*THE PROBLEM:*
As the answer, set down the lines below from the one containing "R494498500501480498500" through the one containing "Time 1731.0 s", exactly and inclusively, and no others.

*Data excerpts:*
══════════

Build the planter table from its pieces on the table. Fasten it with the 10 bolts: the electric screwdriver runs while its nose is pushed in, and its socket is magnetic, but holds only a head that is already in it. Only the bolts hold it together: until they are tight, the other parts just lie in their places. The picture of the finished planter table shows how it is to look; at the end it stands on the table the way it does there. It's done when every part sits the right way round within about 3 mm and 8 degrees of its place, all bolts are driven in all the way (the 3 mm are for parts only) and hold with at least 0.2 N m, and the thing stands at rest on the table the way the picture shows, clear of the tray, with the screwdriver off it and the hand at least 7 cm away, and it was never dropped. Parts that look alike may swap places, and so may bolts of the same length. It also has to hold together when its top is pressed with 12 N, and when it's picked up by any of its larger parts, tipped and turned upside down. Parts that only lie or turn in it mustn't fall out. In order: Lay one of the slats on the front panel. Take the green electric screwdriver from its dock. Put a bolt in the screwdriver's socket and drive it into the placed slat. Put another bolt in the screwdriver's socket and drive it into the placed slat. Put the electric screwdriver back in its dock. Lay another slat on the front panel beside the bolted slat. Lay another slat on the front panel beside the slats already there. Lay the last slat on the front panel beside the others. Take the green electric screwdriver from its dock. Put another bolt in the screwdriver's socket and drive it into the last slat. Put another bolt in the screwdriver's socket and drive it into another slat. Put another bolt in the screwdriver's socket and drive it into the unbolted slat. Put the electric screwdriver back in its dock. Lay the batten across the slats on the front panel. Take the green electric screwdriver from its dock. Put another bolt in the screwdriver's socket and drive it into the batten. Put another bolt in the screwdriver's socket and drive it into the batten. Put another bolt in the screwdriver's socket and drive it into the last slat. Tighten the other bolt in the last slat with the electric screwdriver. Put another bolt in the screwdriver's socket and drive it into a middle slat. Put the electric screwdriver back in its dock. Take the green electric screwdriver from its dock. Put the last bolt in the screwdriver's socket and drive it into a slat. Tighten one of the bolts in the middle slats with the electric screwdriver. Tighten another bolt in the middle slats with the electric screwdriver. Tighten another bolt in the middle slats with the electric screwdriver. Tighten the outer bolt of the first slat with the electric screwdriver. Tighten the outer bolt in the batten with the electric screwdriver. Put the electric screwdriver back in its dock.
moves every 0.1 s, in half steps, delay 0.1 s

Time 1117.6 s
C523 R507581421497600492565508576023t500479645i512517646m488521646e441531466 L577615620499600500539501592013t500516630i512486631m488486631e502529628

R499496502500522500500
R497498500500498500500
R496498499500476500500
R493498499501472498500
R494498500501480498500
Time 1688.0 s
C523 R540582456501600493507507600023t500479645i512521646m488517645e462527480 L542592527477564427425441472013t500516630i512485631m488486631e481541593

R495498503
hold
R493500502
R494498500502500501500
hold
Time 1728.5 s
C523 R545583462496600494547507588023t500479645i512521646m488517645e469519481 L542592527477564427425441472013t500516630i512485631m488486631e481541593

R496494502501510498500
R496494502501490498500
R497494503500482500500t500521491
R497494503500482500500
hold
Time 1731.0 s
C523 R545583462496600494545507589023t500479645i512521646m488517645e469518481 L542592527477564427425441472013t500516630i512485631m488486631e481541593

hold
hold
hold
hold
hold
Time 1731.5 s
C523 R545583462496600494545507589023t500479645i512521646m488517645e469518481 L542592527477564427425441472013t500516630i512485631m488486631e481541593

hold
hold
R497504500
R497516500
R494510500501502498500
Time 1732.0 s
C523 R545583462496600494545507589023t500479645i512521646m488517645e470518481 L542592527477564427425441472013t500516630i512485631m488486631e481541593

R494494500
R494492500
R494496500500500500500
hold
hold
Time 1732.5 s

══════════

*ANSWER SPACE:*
R494498500501480498500
Time 1688.0 s
C523 R540582456501600493507507600023t500479645i512521646m488517645e462527480 L542592527477564427425441472013t500516630i512485631m488486631e481541593

R495498503
hold
R493500502
R494498500502500501500
hold
Time 1728.5 s
C523 R545583462496600494547507588023t500479645i512521646m488517645e469519481 L542592527477564427425441472013t500516630i512485631m488486631e481541593

R496494502501510498500
R496494502501490498500
R497494503500482500500t500521491
R497494503500482500500
hold
Time 1731.0 s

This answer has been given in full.